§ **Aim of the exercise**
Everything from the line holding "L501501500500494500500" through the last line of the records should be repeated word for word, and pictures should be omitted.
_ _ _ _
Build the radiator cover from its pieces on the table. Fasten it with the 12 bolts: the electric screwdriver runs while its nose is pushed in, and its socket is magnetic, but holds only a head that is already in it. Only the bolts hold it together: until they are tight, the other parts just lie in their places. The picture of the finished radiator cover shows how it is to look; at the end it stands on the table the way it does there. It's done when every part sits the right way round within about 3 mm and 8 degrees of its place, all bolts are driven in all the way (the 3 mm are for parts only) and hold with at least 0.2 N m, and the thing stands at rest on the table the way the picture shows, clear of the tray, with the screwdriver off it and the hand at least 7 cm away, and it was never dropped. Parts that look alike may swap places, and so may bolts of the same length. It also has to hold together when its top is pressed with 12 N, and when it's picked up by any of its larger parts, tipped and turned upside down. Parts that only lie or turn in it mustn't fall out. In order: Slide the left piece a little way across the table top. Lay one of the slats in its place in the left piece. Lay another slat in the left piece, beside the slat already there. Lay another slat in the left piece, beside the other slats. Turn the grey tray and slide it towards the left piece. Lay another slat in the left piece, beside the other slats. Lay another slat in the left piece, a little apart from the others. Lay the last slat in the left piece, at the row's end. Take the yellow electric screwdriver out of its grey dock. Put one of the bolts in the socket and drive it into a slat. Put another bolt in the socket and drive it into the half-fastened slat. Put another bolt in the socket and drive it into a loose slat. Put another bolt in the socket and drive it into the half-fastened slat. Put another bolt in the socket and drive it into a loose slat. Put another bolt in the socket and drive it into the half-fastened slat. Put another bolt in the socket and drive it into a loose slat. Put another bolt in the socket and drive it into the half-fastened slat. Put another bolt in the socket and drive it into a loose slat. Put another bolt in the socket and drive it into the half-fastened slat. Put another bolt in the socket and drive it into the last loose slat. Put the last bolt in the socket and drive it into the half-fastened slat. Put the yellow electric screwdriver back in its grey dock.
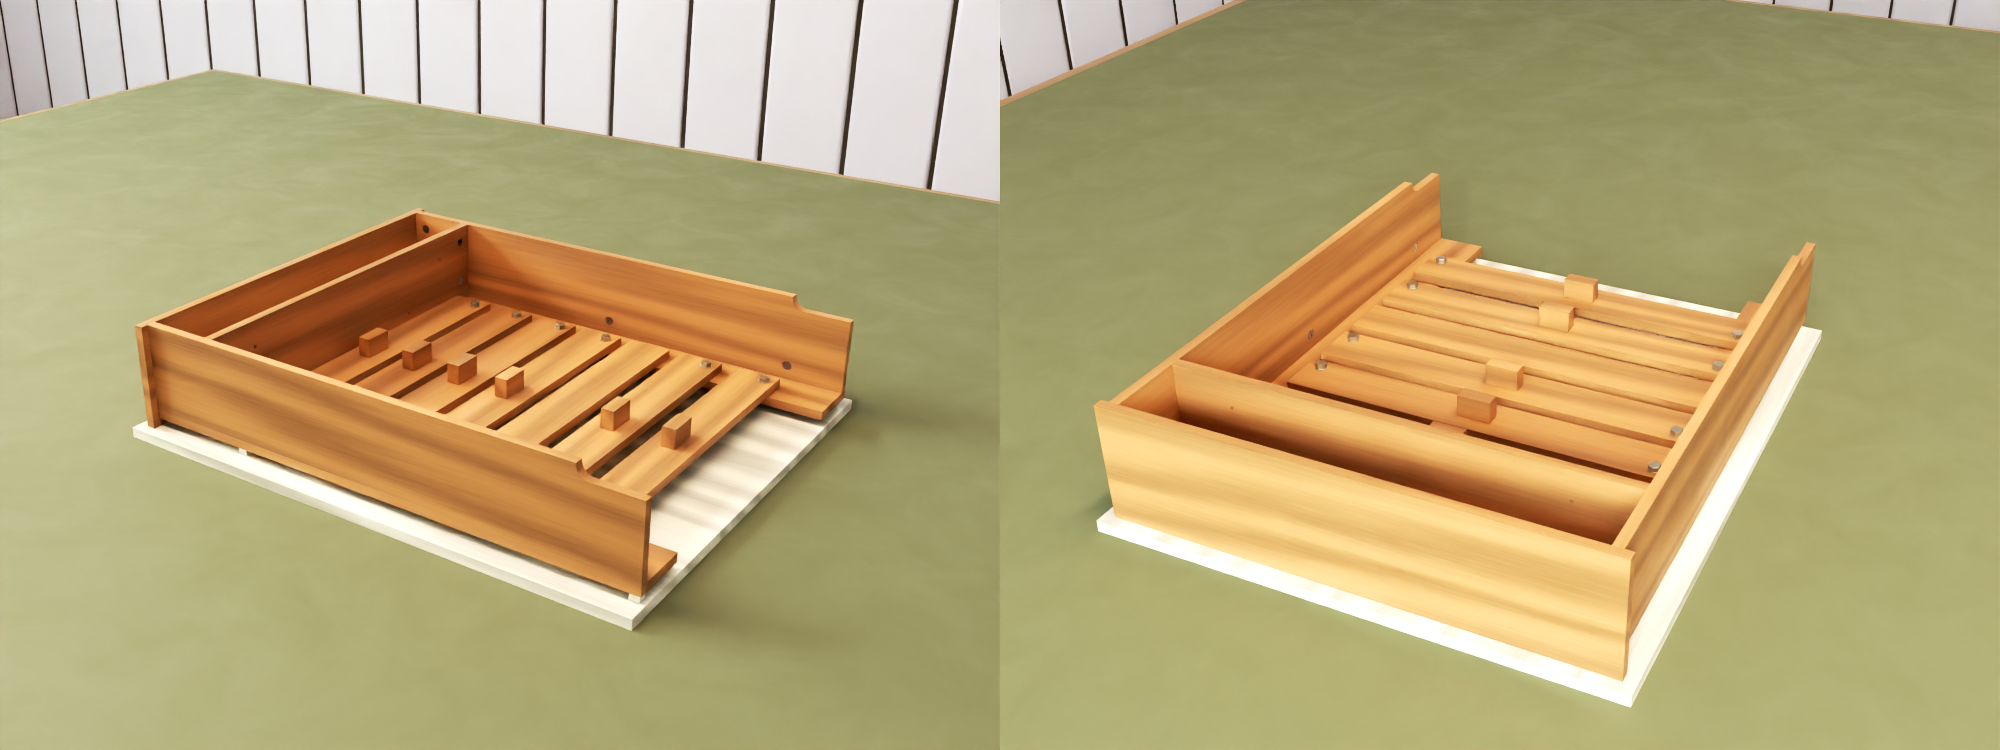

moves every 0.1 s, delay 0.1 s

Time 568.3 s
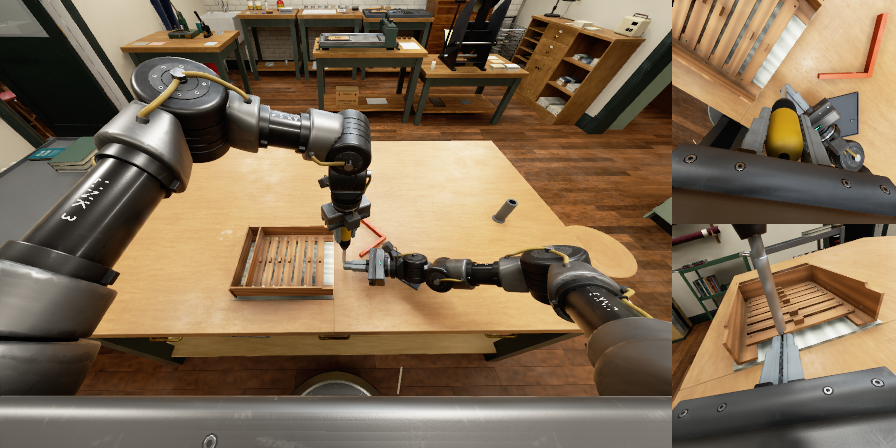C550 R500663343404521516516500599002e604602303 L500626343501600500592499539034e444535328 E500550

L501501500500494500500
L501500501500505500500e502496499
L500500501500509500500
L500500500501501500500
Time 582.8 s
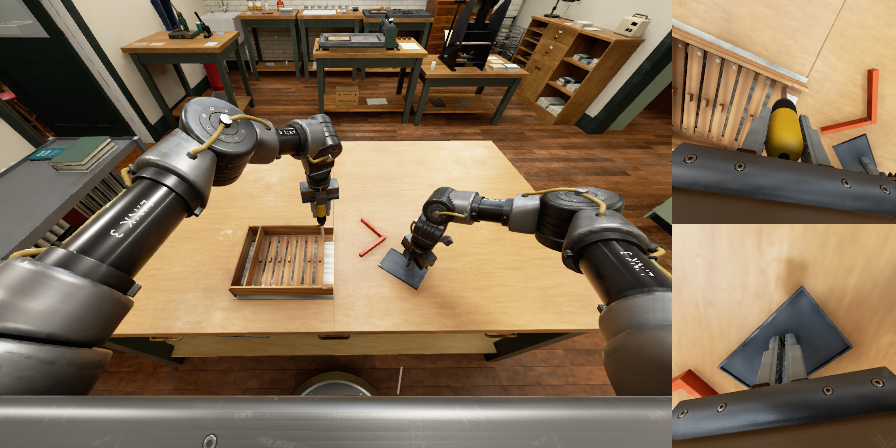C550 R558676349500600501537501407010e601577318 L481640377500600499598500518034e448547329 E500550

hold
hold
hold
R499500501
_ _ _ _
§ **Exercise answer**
L501501500500494500500
L501500501500505500500e502496499
L500500501500509500500
L500500500501501500500
Time 582.8 s
C550 R558676349500600501537501407010e601577318 L481640377500600499598500518034e448547329 E500550

hold
hold
hold
R499500501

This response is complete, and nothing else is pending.